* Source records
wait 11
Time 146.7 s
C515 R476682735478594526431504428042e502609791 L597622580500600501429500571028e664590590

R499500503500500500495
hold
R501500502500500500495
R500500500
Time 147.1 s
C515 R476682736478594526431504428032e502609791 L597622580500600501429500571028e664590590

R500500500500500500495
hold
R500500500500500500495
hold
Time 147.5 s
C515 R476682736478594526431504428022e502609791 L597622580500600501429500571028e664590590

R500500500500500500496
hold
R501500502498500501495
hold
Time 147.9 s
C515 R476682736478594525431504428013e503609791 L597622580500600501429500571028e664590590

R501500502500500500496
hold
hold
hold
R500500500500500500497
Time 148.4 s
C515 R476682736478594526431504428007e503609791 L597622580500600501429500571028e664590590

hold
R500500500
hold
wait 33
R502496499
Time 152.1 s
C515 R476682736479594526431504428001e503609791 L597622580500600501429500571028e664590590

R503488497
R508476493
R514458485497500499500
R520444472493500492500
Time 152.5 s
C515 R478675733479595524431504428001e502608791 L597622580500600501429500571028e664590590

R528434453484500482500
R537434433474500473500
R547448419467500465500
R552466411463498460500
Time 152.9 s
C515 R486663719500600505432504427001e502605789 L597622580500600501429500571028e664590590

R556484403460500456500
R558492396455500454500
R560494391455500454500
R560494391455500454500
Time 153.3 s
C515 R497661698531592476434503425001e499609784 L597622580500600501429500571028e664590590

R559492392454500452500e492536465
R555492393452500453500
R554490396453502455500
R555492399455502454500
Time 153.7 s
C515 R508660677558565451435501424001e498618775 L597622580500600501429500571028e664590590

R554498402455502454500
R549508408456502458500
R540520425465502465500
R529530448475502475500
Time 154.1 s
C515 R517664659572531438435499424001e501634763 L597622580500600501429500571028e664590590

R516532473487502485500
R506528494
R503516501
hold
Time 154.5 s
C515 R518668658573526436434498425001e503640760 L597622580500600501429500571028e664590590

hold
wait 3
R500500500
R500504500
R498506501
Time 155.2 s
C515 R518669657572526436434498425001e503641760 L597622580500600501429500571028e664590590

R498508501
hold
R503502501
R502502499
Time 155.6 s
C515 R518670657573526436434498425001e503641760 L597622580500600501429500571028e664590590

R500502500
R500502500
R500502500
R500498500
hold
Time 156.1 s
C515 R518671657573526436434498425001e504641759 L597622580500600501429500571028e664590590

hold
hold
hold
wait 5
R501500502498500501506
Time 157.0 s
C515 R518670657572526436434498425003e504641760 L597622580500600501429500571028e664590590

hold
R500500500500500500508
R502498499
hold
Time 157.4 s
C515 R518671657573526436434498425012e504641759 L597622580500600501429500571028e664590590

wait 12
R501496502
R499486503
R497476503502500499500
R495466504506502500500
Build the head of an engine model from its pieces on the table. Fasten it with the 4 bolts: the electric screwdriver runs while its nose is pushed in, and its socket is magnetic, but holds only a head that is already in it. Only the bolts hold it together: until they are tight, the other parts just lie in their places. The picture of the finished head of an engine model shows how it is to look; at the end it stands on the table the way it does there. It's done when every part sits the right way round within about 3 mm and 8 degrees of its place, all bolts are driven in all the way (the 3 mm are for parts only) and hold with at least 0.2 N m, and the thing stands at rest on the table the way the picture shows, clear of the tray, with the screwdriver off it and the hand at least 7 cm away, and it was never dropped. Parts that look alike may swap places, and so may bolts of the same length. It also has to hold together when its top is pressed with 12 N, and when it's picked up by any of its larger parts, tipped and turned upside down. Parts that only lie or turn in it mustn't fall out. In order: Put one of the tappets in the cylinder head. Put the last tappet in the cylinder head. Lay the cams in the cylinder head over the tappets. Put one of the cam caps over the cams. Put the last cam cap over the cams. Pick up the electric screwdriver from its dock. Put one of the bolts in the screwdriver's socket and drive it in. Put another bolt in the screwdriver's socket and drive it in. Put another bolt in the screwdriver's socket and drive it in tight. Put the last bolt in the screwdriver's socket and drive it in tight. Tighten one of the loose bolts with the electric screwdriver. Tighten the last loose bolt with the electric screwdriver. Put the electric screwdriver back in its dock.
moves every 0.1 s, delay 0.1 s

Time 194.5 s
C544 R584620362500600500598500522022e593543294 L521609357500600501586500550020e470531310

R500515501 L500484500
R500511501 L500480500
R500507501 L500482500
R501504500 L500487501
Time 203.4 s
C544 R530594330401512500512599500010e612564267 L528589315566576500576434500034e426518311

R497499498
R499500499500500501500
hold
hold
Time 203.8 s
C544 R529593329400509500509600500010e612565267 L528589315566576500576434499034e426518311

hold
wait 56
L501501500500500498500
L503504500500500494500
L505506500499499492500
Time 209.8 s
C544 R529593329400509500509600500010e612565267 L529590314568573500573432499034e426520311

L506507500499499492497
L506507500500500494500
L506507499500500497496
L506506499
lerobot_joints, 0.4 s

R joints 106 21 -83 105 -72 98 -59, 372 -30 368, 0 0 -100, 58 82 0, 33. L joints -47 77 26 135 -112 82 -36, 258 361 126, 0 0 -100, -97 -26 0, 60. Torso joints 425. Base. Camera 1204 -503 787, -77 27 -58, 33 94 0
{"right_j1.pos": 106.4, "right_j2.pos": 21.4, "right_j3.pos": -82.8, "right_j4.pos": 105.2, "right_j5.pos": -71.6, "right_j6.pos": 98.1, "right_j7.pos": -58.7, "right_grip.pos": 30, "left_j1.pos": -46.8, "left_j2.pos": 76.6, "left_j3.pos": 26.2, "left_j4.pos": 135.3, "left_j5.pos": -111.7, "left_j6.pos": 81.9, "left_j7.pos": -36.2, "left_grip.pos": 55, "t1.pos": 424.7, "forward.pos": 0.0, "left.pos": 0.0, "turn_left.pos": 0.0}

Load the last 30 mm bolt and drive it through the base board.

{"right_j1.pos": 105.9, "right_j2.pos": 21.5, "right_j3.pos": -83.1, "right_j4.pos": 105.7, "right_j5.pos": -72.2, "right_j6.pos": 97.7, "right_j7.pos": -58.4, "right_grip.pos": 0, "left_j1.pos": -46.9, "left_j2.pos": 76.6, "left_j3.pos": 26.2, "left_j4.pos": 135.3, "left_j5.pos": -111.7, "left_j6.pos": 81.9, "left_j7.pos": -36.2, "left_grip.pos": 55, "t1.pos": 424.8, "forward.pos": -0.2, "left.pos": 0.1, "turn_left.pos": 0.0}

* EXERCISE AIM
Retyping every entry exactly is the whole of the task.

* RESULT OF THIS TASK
wait 11
Time 146.7 s
C515 R476682735478594526431504428042e502609791 L597622580500600501429500571028e664590590

R499500503500500500495
hold
R501500502500500500495
R500500500
Time 147.1 s
C515 R476682736478594526431504428032e502609791 L597622580500600501429500571028e664590590

R500500500500500500495
hold
R500500500500500500495
hold
Time 147.5 s
C515 R476682736478594526431504428022e502609791 L597622580500600501429500571028e664590590

R500500500500500500496
hold
R501500502498500501495
hold
Time 147.9 s
C515 R476682736478594525431504428013e503609791 L597622580500600501429500571028e664590590

R501500502500500500496
hold
hold
hold
R500500500500500500497
Time 148.4 s
C515 R476682736478594526431504428007e503609791 L597622580500600501429500571028e664590590

hold
R500500500
hold
wait 33
R502496499
Time 152.1 s
C515 R476682736479594526431504428001e503609791 L597622580500600501429500571028e664590590

R503488497
R508476493
R514458485497500499500
R520444472493500492500
Time 152.5 s
C515 R478675733479595524431504428001e502608791 L597622580500600501429500571028e664590590

R528434453484500482500
R537434433474500473500
R547448419467500465500
R552466411463498460500
Time 152.9 s
C515 R486663719500600505432504427001e502605789 L597622580500600501429500571028e664590590

R556484403460500456500
R558492396455500454500
R560494391455500454500
R560494391455500454500
Time 153.3 s
C515 R497661698531592476434503425001e499609784 L597622580500600501429500571028e664590590

R559492392454500452500e492536465
R555492393452500453500
R554490396453502455500
R555492399455502454500
Time 153.7 s
C515 R508660677558565451435501424001e498618775 L597622580500600501429500571028e664590590

R554498402455502454500
R549508408456502458500
R540520425465502465500
R529530448475502475500
Time 154.1 s
C515 R517664659572531438435499424001e501634763 L597622580500600501429500571028e664590590

R516532473487502485500
R506528494
R503516501
hold
Time 154.5 s
C515 R518668658573526436434498425001e503640760 L597622580500600501429500571028e664590590

hold
wait 3
R500500500
R500504500
R498506501
Time 155.2 s
C515 R518669657572526436434498425001e503641760 L597622580500600501429500571028e664590590

R498508501
hold
R503502501
R502502499
Time 155.6 s
C515 R518670657573526436434498425001e503641760 L597622580500600501429500571028e664590590

R500502500
R500502500
R500502500
R500498500
hold
Time 156.1 s
C515 R518671657573526436434498425001e504641759 L597622580500600501429500571028e664590590

hold
hold
hold
wait 5
R501500502498500501506
Time 157.0 s
C515 R518670657572526436434498425003e504641760 L597622580500600501429500571028e664590590

hold
R500500500500500500508
R502498499
hold
Time 157.4 s
C515 R518671657573526436434498425012e504641759 L597622580500600501429500571028e664590590

wait 12
R501496502
R499486503
R497476503502500499500
R495466504506502500500
Build the head of an engine model from its pieces on the table. Fasten it with the 4 bolts: the electric screwdriver runs while its nose is pushed in, and its socket is magnetic, but holds only a head that is already in it. Only the bolts hold it together: until they are tight, the other parts just lie in their places. The picture of the finished head of an engine model shows how it is to look; at the end it stands on the table the way it does there. It's done when every part sits the right way round within about 3 mm and 8 degrees of its place, all bolts are driven in all the way (the 3 mm are for parts only) and hold with at least 0.2 N m, and the thing stands at rest on the table the way the picture shows, clear of the tray, with the screwdriver off it and the hand at least 7 cm away, and it was never dropped. Parts that look alike may swap places, and so may bolts of the same length. It also has to hold together when its top is pressed with 12 N, and when it's picked up by any of its larger parts, tipped and turned upside down. Parts that only lie or turn in it mustn't fall out. In order: Put one of the tappets in the cylinder head. Put the last tappet in the cylinder head. Lay the cams in the cylinder head over the tappets. Put one of the cam caps over the cams. Put the last cam cap over the cams. Pick up the electric screwdriver from its dock. Put one of the bolts in the screwdriver's socket and drive it in. Put another bolt in the screwdriver's socket and drive it in. Put another bolt in the screwdriver's socket and drive it in tight. Put the last bolt in the screwdriver's socket and drive it in tight. Tighten one of the loose bolts with the electric screwdriver. Tighten the last loose bolt with the electric screwdriver. Put the electric screwdriver back in its dock.
moves every 0.1 s, delay 0.1 s

Time 194.5 s
C544 R584620362500600500598500522022e593543294 L521609357500600501586500550020e470531310

R500515501 L500484500
R500511501 L500480500
R500507501 L500482500
R501504500 L500487501
Time 203.4 s
C544 R530594330401512500512599500010e612564267 L528589315566576500576434500034e426518311

R497499498
R499500499500500501500
hold
hold
Time 203.8 s
C544 R529593329400509500509600500010e612565267 L528589315566576500576434499034e426518311

hold
wait 56
L501501500500500498500
L503504500500500494500
L505506500499499492500
Time 209.8 s
C544 R529593329400509500509600500010e612565267 L529590314568573500573432499034e426520311

L506507500499499492497
L506507500500500494500
L506507499500500497496
L506506499
lerobot_joints, 0.4 s

R joints 106 21 -83 105 -72 98 -59, 372 -30 368, 0 0 -100, 58 82 0, 33. L joints -47 77 26 135 -112 82 -36, 258 361 126, 0 0 -100, -97 -26 0, 60. Torso joints 425. Base. Camera 1204 -503 787, -77 27 -58, 33 94 0
{"right_j1.pos": 106.4, "right_j2.pos": 21.4, "right_j3.pos": -82.8, "right_j4.pos": 105.2, "right_j5.pos": -71.6, "right_j6.pos": 98.1, "right_j7.pos": -58.7, "right_grip.pos": 30, "left_j1.pos": -46.8, "left_j2.pos": 76.6, "left_j3.pos": 26.2, "left_j4.pos": 135.3, "left_j5.pos": -111.7, "left_j6.pos": 81.9, "left_j7.pos": -36.2, "left_grip.pos": 55, "t1.pos": 424.7, "forward.pos": 0.0, "left.pos": 0.0, "turn_left.pos": 0.0}

Load the last 30 mm bolt and drive it through the base board.

{"right_j1.pos": 105.9, "right_j2.pos": 21.5, "right_j3.pos": -83.1, "right_j4.pos": 105.7, "right_j5.pos": -72.2, "right_j6.pos": 97.7, "right_j7.pos": -58.4, "right_grip.pos": 0, "left_j1.pos": -46.9, "left_j2.pos": 76.6, "left_j3.pos": 26.2, "left_j4.pos": 135.3, "left_j5.pos": -111.7, "left_j6.pos": 81.9, "left_j7.pos": -36.2, "left_grip.pos": 55, "t1.pos": 424.8, "forward.pos": -0.2, "left.pos": 0.1, "turn_left.pos": 0.0}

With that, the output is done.